0

Data:

#r; 
 text
#r;

#r; 
  text2
#r;

Regex:

/#r;[\w\W]*#r;/

I just want to extract the first occurrence only (i.e. #r;text#r;). However, the following pattern is extracting both the matches.

What should I do in order to get only the first occurrence?

Mateen Ulhaq
  • 24,552
  • 19
  • 101
  • 135
ahhmarr
  • 2,296
  • 4
  • 27
  • 30
  • This looks like a duplicate of http://stackoverflow.com/questions/2074452/regex-to-first-occurence-only – MetaEd Nov 08 '11 at 22:46

3 Answers3

3

See Option 4 below as the best recommended option.

Option 1: Without using lookaheads and using a non-greedy wildcard match, you can use this regex:

/#r;.*?#r;/

This matches:

a pattern that starts with "#r;"
followed by any number of characters, but the fewest possible
followed by "#r;"

Option 2: Or if you want to get just the text between the delimiters, you can use this and then reference the [1] item returned from the search:

/#r;(.*?)#r;/

"#r;text1#r;#r;text2#r;".match(/#r;(.*?)#r;/)[1] == "text1"

You can see it in action here: http://jsfiddle.net/jfriend00/ZYdP8/

Option3: Or, if there are actually newlines before and after each #r; in the thing you're trying to match, then you would use this regex:

/#r;\n(.*?)\n#r;/

which you can see working here: http://jsfiddle.net/jfriend00/ZYdP8/10/.

Option4: Or, (taking Tom's suggestion) if you don't want any whitespace of any kind to be part of the match on the boundaries, you can use this:

/#r;\s*(.*?)\s*#r;/

which you can see working here: http://jsfiddle.net/jfriend00/ZYdP8/12/.

jfriend00
  • 683,504
  • 96
  • 985
  • 979
  • I would suggest something like `/#r;\s*(.*?)\s*#r;/`. This is a uniform regex which can be used both when there is whitespace included between the `#r;` tags, but also when there is no whitespace included. – Tom Knapen Nov 08 '11 at 23:17
  • @TomKnapen - good suggestion Tom.

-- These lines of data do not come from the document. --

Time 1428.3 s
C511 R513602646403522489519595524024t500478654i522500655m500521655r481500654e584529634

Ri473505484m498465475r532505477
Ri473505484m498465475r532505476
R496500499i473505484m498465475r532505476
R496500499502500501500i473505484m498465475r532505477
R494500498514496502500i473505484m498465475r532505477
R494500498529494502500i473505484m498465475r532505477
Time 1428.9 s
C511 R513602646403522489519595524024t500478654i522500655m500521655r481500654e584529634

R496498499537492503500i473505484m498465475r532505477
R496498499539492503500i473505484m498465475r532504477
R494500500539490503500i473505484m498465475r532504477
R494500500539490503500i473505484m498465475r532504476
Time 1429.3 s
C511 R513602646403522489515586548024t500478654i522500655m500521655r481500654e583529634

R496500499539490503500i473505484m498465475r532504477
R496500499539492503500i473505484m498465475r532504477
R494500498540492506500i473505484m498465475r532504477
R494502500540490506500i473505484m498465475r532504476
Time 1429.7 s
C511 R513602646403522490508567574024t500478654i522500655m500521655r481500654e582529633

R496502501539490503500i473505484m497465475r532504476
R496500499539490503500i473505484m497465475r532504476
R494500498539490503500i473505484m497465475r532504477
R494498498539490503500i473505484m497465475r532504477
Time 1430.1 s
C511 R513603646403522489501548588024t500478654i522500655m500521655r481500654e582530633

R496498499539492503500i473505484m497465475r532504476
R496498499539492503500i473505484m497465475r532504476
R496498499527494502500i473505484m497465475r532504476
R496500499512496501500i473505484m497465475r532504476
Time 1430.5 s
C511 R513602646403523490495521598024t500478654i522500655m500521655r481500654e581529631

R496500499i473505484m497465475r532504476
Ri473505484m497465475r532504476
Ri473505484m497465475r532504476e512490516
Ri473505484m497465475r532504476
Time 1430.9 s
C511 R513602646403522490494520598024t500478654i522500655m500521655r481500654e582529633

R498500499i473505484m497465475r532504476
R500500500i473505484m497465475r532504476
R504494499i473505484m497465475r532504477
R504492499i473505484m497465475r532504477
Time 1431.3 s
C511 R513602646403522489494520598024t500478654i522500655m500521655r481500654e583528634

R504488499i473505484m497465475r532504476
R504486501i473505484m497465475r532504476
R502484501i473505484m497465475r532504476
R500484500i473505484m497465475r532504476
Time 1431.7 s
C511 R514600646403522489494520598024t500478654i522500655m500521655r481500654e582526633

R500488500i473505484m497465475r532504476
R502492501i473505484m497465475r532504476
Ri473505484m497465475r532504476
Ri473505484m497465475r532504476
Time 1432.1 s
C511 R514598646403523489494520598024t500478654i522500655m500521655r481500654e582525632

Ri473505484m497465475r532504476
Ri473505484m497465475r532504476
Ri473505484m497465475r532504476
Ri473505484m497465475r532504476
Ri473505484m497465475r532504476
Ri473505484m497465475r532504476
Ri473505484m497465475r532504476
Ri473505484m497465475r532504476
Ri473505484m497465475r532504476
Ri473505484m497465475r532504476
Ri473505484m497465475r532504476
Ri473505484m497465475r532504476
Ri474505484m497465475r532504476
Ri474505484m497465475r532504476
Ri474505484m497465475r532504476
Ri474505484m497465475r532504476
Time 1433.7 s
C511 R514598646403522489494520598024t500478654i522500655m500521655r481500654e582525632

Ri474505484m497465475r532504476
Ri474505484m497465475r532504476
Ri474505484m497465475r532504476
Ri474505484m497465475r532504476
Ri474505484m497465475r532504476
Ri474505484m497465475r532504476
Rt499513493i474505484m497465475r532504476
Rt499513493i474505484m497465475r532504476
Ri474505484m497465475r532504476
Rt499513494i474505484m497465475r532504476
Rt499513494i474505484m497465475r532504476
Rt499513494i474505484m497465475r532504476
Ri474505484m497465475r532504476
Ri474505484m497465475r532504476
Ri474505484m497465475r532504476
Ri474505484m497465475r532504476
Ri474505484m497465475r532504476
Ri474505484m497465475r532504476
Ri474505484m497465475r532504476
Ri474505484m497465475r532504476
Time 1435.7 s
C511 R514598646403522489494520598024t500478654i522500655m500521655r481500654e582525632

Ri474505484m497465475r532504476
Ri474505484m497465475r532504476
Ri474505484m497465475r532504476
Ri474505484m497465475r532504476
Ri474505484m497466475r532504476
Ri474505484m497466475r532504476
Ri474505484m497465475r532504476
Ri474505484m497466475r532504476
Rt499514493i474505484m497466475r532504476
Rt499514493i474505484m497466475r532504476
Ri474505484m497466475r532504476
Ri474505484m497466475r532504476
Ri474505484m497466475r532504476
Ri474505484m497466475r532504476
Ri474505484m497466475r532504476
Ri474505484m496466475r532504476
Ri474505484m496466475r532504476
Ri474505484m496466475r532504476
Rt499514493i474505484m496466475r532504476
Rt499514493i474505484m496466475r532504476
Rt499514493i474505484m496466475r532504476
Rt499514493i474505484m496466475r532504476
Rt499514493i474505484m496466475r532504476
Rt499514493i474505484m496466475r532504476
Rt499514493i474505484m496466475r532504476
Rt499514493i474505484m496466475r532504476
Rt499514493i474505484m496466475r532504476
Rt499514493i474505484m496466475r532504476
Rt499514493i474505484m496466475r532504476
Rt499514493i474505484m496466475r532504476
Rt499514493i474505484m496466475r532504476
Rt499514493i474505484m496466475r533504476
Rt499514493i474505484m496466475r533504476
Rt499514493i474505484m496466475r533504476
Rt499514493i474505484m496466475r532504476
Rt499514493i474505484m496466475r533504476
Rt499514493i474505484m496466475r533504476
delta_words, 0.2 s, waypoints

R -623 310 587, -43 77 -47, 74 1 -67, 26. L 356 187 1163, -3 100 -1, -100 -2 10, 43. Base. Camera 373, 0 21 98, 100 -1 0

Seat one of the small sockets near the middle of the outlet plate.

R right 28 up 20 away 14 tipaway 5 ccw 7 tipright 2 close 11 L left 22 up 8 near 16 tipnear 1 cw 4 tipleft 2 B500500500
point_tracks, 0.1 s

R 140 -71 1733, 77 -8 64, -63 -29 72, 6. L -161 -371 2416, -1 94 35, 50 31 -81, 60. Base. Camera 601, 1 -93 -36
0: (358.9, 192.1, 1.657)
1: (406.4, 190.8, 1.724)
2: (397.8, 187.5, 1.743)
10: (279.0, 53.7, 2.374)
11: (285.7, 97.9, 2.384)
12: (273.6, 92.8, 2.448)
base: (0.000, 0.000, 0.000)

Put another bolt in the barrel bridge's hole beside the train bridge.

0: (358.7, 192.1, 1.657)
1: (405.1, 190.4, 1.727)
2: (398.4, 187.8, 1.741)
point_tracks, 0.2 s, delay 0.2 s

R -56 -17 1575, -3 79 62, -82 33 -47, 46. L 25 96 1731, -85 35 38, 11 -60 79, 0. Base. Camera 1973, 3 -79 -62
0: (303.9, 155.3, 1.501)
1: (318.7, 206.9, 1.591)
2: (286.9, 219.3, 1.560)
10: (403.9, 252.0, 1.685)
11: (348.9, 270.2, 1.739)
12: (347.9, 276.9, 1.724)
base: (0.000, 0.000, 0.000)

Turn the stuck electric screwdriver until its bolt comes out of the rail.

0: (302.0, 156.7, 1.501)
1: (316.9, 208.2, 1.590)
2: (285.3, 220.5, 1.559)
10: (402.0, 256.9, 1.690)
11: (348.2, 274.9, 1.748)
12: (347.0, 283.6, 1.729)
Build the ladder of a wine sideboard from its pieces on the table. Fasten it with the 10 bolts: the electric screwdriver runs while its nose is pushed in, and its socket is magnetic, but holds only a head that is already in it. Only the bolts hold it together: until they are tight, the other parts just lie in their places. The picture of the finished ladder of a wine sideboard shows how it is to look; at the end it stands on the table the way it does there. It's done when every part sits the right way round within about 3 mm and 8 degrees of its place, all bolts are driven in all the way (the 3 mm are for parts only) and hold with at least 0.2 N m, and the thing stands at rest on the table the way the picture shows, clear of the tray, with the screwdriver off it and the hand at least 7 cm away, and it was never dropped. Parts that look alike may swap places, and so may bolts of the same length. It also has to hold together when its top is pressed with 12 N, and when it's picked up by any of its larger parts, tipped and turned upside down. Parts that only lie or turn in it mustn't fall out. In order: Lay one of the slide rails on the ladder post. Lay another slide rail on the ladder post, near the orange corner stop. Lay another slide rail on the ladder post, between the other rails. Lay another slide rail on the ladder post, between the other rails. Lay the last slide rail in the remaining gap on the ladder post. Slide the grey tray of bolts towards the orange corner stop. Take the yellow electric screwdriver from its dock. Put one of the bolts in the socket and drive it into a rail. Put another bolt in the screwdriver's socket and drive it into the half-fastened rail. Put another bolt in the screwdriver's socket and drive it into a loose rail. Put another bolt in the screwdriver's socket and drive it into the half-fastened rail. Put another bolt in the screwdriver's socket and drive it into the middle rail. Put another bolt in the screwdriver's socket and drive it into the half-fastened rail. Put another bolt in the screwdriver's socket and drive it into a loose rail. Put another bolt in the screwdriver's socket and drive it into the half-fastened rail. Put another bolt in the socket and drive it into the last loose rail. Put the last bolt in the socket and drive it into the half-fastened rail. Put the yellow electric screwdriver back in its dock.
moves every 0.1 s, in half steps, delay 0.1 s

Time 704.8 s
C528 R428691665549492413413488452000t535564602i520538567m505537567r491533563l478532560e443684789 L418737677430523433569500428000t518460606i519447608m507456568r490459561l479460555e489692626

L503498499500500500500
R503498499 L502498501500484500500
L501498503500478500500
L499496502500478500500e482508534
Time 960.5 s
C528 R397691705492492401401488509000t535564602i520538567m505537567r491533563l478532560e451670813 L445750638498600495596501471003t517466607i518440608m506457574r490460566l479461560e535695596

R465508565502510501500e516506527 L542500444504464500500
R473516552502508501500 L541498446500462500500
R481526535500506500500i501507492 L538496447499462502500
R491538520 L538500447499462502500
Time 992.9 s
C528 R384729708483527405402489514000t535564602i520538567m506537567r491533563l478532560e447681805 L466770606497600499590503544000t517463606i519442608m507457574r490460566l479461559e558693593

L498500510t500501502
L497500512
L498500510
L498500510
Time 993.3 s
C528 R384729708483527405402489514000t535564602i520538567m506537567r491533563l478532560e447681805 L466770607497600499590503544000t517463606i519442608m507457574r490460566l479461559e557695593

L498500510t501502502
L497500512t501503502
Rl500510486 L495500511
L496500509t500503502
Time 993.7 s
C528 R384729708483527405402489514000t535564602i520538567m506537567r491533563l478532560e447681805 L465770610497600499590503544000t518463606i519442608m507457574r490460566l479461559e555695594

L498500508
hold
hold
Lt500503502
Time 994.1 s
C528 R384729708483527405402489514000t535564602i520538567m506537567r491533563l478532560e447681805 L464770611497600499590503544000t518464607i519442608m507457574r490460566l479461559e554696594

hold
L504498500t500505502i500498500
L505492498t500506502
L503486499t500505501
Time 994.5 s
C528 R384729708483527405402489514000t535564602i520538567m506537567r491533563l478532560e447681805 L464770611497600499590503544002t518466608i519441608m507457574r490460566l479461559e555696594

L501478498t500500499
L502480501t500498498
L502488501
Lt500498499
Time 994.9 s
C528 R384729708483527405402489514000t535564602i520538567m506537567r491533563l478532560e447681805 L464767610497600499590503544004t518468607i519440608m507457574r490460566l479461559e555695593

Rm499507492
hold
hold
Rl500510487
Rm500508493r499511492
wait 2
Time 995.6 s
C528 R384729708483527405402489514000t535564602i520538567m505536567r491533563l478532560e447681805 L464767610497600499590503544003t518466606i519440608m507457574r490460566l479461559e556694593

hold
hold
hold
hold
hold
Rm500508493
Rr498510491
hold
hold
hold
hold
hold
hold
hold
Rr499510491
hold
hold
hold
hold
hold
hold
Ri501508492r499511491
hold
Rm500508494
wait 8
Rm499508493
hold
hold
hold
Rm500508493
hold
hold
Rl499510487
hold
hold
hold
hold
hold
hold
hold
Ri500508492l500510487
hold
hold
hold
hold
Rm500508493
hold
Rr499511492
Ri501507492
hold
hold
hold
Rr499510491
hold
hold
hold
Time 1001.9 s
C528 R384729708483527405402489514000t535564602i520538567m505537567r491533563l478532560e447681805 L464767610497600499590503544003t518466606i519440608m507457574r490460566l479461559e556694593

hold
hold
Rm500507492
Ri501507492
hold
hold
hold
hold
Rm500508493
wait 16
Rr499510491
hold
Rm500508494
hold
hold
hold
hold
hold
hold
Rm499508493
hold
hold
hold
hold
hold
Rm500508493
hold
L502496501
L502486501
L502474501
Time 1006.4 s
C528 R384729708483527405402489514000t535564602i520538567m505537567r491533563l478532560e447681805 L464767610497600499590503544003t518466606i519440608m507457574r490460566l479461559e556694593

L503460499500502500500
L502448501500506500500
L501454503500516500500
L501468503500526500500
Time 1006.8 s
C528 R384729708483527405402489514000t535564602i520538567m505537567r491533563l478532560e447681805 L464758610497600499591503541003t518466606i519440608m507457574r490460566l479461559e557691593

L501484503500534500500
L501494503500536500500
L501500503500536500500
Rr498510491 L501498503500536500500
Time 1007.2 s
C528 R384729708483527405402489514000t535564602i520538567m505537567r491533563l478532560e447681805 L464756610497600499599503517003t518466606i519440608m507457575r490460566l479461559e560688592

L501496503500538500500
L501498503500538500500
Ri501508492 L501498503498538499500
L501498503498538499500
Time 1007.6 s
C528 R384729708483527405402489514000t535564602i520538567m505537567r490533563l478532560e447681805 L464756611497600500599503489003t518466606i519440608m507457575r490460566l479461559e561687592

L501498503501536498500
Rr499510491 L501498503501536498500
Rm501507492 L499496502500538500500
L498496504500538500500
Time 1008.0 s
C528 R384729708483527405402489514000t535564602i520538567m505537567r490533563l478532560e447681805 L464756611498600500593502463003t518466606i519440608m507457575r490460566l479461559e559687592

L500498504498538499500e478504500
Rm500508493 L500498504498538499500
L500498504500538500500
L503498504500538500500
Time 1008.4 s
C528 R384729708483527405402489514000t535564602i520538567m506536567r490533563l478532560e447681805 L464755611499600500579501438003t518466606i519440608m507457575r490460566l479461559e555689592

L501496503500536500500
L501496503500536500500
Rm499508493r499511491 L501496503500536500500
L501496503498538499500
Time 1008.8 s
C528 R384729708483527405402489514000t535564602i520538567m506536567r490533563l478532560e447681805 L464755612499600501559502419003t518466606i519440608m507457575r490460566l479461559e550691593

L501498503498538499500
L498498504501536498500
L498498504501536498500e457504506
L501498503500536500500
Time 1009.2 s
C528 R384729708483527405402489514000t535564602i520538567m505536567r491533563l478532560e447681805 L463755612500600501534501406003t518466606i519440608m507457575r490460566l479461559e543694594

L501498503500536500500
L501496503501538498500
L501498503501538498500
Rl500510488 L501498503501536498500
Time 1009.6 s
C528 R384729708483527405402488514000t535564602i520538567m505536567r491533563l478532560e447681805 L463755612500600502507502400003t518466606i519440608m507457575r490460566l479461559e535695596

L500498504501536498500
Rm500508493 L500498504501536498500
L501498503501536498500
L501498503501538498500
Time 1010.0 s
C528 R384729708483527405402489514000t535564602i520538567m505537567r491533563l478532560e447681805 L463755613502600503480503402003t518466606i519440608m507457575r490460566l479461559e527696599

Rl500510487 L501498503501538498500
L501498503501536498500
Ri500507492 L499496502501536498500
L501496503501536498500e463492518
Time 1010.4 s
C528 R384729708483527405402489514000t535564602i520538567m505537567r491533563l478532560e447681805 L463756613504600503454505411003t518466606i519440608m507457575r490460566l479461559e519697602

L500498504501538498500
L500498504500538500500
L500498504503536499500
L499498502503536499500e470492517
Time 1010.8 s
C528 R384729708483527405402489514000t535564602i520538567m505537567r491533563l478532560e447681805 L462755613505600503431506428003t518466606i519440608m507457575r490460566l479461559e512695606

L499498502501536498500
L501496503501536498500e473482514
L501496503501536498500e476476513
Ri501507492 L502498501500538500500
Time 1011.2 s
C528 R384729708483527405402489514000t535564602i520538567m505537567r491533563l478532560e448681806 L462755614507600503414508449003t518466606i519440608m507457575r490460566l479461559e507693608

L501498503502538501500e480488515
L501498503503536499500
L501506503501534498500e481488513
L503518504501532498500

I was unsure what the OP's whitespace needs were. I didn't know if there actually were newlines in the text and whether they wanted other whitespace to be part of the match or not. I added this suggestion to the end of my answer. – jfriend00 Nov 08 '11 at 23:32
  • Doesn't the `.*?` fail to match multiline sequences? – Mike Samuel Nov 20 '11 at 18:26
  • @MikeSamuel - I'm unsure what problem you're referring to. This problem does not require returning a match that includes a line boundary and all the sample jsFiddle's have line boundaries in them with no problems. – jfriend00 Nov 20 '11 at 18:39
  • @jfriend00, take a look at http://jsfiddle.net/zbRVZ/1/ which I forked from your example. – Mike Samuel Nov 20 '11 at 18:46
  • You've created an example of \n inside the desired matched string. If that was a requirement for the solution, then one would need to do something different, but that was not a requirement in the example provided in the question. – jfriend00 Nov 20 '11 at 19:02
0

Your problem is that the * matches everything and does not stop at the close boundary so it ends up consuming " text\nr#;\n\nr#;\n text2\n" instead of just " text\n". The solution is to make the * lazy:

/#r;[\w\W]*?#r;/

The non-greedy qualifier (the ? after the *) causes the * to match just enough for the regular expression as a whole to work.

http://www.regular-expressions.info/possessive.html has more info:

A greedy quantifier will first try to repeat the token as many times as possible, and gradually give up matches as the engine backtracks to find an overall match. A lazy quantifier will first repeat the token as few times as required, and gradually expand the match as the engine backtracks through the regex to find an overall match.

Mike Samuel
  • 118,113
  • 30
  • 216
  • 245
0

try this out.

/#r;[\w\W](?=#r;)/
Eric
  • 7,930
  • 17
  • 96
  • 128